Искатель, 1965 № 03 - страница 34
Анна Казимировна была оскорблена, обижена. Да, во время прогулок «инспектор» был совсем иным. С ним было интересно. Почему же он так робел, так терялся у нее дома, когда они оставались одни?
А Миронов проклинал в глубине души и Войцеховскую, и надоевшие ему до чертиков прогулки, и особенно вечера, которые проводил в ее квартире. Но как он мог выйти из игры, когда, потратив столько времени и нервов, почти ничего не узнал о Войцеховской? Вернее, кое-что узнал, даже немало, но все это было не то. Андрей получил более или менее полное представление о характере Войцеховской, ее вкусах, привычках, интересах. Он понял, что она горда, по-видимому, развращена и, судя по всему, озлоблена… Но ведь озлобление могло являться следствием того оскорбления, той обиды, которую нанес ей так называемый муж — полковник Васюков.
Да и не только в этом дело: ну, допустим, Анна Казимировна озлоблена даже и не из-за Васюкова, так что из этого? От озлобленности, презрения к своим товарищам по работе, злой иронии по поводу различных неполадок в нашем быту до связи со шпионами очень далеко.

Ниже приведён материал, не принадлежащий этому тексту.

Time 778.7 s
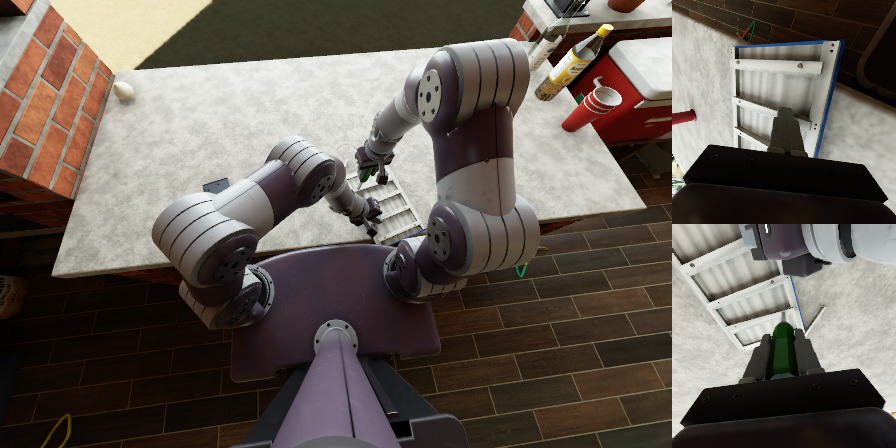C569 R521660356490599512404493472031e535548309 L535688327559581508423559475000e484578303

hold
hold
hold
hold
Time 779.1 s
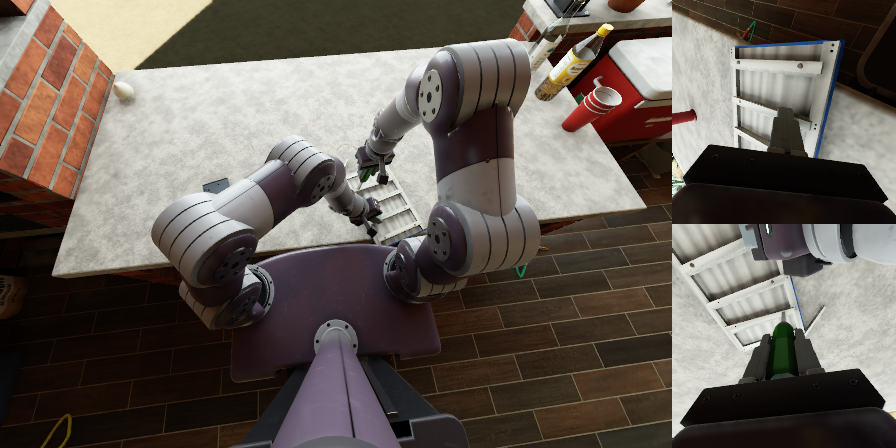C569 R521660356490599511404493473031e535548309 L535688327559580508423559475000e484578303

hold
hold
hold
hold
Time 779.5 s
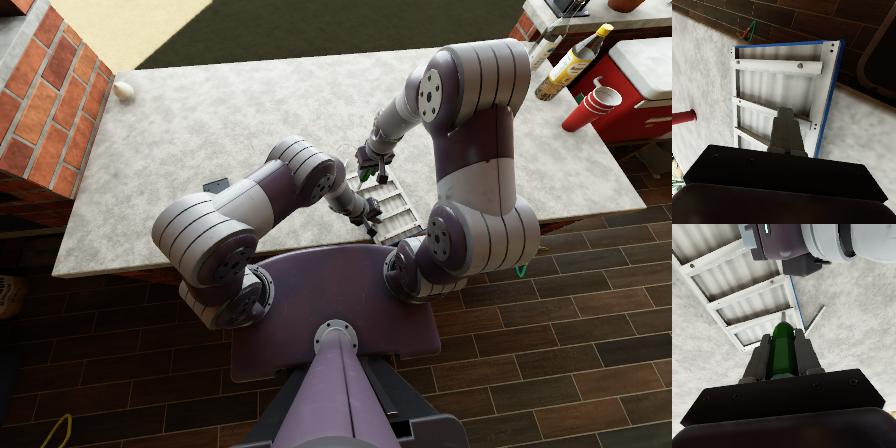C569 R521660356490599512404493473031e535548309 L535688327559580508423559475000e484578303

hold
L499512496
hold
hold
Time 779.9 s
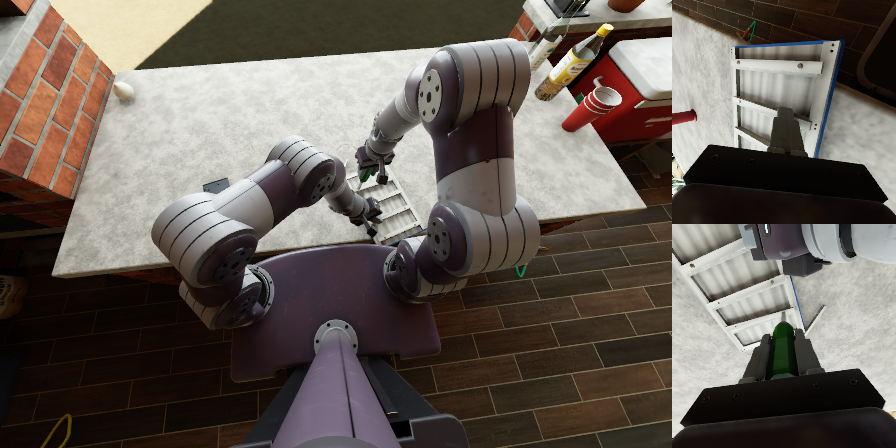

Были нужны факты, конкретные, весомые факты. Однако и тени какого-нибудь фактика, который приблизил бы его хоть на шаг к разгадке странной и таинственной истории с объявлением, с водосточной трубой, с саквояжем в аэропорту, Миронов не добыл. А Черняев? Знала ли его Войцеховская? Была ли между ними какая-нибудь связь? И тут ровно ничего выяснить не удалось. Завтра-послезавтра «командировка инспектора» кончится. Миронов уедет, и Войцеховская опять останется одна, вне поля зрения.
Сидя как-то вдвоем со Скворецким и анализируя шаг за шагом события последних дней, Андрей вдруг поймал: себя на такой мысли: а ведь в поведении Анны Казими-ровны есть одна странность. Охотно проводя с «инспектором» чуть ли не целые дни, приглашая его к себе на квартиру, Войцеховская неизменно отклоняла все предложениям Андрея провести вечер в ресторане. Почему?
Миронов тут же высказал свои сомнения полковнику. Скворецкий задумался. Что тут может быть? В чем причина?
— А знаешь? — решил Кирилл Петрович. — Попытайся все-таки уговорить Войцеховскую пойти в ресторан. Будь понастойчивее. Так, мол, и так, скоро уезжаю, ну и всякое там такое. Одним словом, не отступай, пока своего не добьешься.
— Попытаюсь, — неохотно сказал Миронов.
Закончив разговор о Войцеховской, Миронов поинтересовался, нет ли каких новостей от Луганова из Алма-Аты. Луганов сообщил, что Корнильев работает в Казахской академии наук, однако, как прошла встреча с Корнильевым, смог ли тот сообщить о сестре что-либо новое, заслуживающее внимания, Миронов еще не знал.
— Какие новости? — спросил Скворецкий. — Новости есть, только ничего хорошего. Звонил мне Василий Николаевич. Зря, выходит, ездил он в Алма-Ату. Найти-то нашел, да что толку. Корнильева на месте не оказалось. Уехал.
— Как уехал? И этот скрылся?
— Скрылся! — рассмеялся Кирилл Петрович. — Вот именно скрылся. Он же геолог, ты понимаешь? Геолог. Ну вот и скрылся… во главе геологической экспедиции. С самого мая. Бродит где-то в горах, у черта на куличках. Местные товарищи ошиблись, информируя нас, что он вернулся. Связь же с экспедицией только по радио, и то не регулярная. А по радио наши вопросы не выяснишь. Но через неделю-другую экспедиция сворачивает работу и возвращается в Алма-Ату. Зима на носу, деться им некуда. Луганов договорится с местными товарищами, чтобы они нас немедленно известили, как только появится Корнильев, а сам вернется сюда. Придется подождать.
В эти дни Скворецкий и Миронов вызывали Черняева только один раз и опять без толку: он снова молчал.
Встревожившись не на шутку, Скворецкий сам беседовал с начальником тюрьмы, с врачом, который по его распоряжению осмотрел Черняева. Черняев вел себя в камере нормально, спокойно.
Сегодня Скворецкий и Миронов решили возобновить допрос. Как только Черняев явился и уселся на место, полковник потребовал, чтобы он прекратил игру в молчанку. Скворецкий впервые за это время заговорил так властно, так требовательно. И тут произошло непредвиденное. Черняев ответил. Но как? Он вдруг начал сползать со стула и грузно опустился на пол. Посидев с мгновенье, Черняев встал на четвереньки и неожиданно произнес: «Рррррр! Рррр! Гав, гав!» Тон его при этом был миролюбивым, даже заискивающим.